Pilate. He takes the easy road. He doesn’t want to kill Jesus, but he is afraid to let him go. So he “washes his hands” of him. He makes Jesus not his problem, and lets other people decide, because he does not want to risk losing his power. The easy thing to do was to give the problem to someone else and pretend he tried. He takes the cowardly route.
Judas. His flaw? Things weren’t happening fast enough. He was impatient. He wanted things to be better now. He thought they (he) had done enough work and it was time for reward. PAUSE. His basic flaw was impatience.
Skeptics couldn’t escape their own pride or fear of begin “wrong” about Jesus to do the right thing. The soldiers were simply keeping the peace of the City for the “greater good”. The people on the streets…just felt small and insignificant and hid away. How often do we choose safety over right? Or pride and skepticism over kindness?
How about those people who live simple lives and just build…crosses? How often do we say: if I don’t do it, someone else will, so I might as well make the money I need doing this thing I know will cause harm.
Just. Just rigidly right. Just afraid. Just impatient. Just skeptical. Just trying the keep the peace. Just doing my job. Just…
The world is paved with good intentions.

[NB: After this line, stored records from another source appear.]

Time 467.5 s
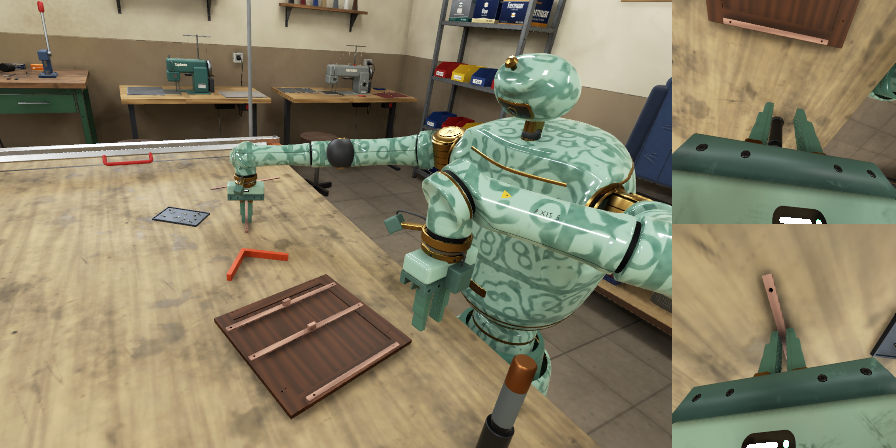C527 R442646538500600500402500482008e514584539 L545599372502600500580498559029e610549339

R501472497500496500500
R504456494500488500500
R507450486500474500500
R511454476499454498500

We like to demonize others so that we don’t have to look into the mirrors they hold up. But we cannot fix what we cannot see. Where we’re rigidly right. Where we’re afraid. Where we’re impatient. Where we take the easy route or ignore the long term consequences of our actions (or inactions).
We see each of these characteristics in Jesus this week. He is afraid and yet doesn’t hide or run away. He is impatient, and yet takes the cup. He is lonely, and yet is still tender. He is betrayed and still loves.
This week we see all of human weakness at play. It is in the midst of these weaknesses, Jesus shows us how to walk the path of Passion into a life of Compassion.
Within us are all these mingled sides. We get to choose who to be. We can choose to look inside for faith, hope, love, and peace. We can unite and connect, not hate, judge, and divide. Even in the darkness, we can take the route that’s not easy…but right.
As we head into holy week, hold tight to your palms. Remember the person we are called to be. The community we are called to be as the hands of Grace in this world. Let us find the Grace within. The grace to be beacons of light and hope and peace, especially in the darkest of times.
Hold tight to your palms and Remember.